そういうこともあって、彼は前述の台詞を口にしつつ、ひどく落ち込んでバイト先から帰ろうとしていた。
車に乗り込み、鍵を回そうとしたその時であるーー突然、空間が歪み始めたのだ。
「なんだこれ⁉︎周りの空間が歪んでいる⁉︎」
そう叫び、激しいパニック状態になってしまう智史。これも彼が持っている“特徴”のものなのだ。
そんな状態の彼をよそに空間はどんどん歪んでいき、彼が元いた空間の景色は褪せていき、そして黒く染まっていく。
「た…助けて…、誰か…助けて…。」
そして最後には彼の意識が薄れ、そして眠りにつくように意識を失った。
彼が帰ってこないことを不審に思った親が警察に捜査を依頼し、警察が彼の車を見つけて調べたものの、その車の中には血痕一つ残っておらず、彼のカバンだけがそこにあった…
「あ…あれ…? い…き、てる?」
意識を失った彼はしばらくして目を覚ました、そして周りを見渡した。
「えっ…、この光景本物なの?」
彼は周りの景色を見て混乱した、それも無理はない、彼が気を失った元の世界とは全くと言っていいほど景色が異なっているのだ。

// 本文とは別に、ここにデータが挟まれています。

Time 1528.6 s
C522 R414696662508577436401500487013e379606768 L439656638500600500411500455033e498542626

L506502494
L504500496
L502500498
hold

「う…うちは、り…リヴァイアサンの上にいるの…?うちが一番好きな艦の、上に?」
そう、彼は鋼鉄の咆哮シリーズに出てくる超巨大戦艦リヴァイアサンを模した艦の艦橋のてっぺんにいたのだ。
「おーい、誰かいるの〜?」
とりあえず彼はその艦の艦内に人がいないのか探し回ってみた。しかし、誰も人はおらず、自分が好きなアニメである「蒼き鋼のアルペジオ」の艦の特徴ばかりが目に入ってきた。そして自分の身体が通常の人間とは違っている状態になっていることに気がつき始めていた。
「あれ?こんなに速く動けたっけ?」
いつもなら自虐的に(彼が抱えている“特徴”が齎した考え方なのだが)「運動不足」と考えていることも相まってしばらく動くと疲れてしまうのだが、なぜか歩き回っても疲れを感じない。試しに全力で走っても全く疲れず、おまけに異常に速いと感じた、少なく見積もっても前の自分の全力の倍以上の速度が出ているのだ。
「ひょっとして…この艦の、メンタルモデル?」
通常、「蒼き鋼のアルペジオ」に出てくる霧の艦艇のメンタルモデルは女なのだ。しかしこの艦にはいくら探しても不気味なほど他人の気配がしない。試しに霧のメンタルモデルが活動を活発化させている時に出すメンタルモデル自身を囲むサークルを出してみようとしてみる。
「で…でた…。本当に出た…。」
なんと、本当に彼の周りに紺色のサークルが出たのだ。しかもそのサークルが示している画面には
「FOG FLEET ULTIMATE-SUPERWEAPON “LEVIATHAN”」と表示されていた、つまり彼、海神智史は霧の究極超兵器級、超巨大戦艦リヴァイアサンのメンタルモデルに元いた自分自身の姿のままなってしまったのだ。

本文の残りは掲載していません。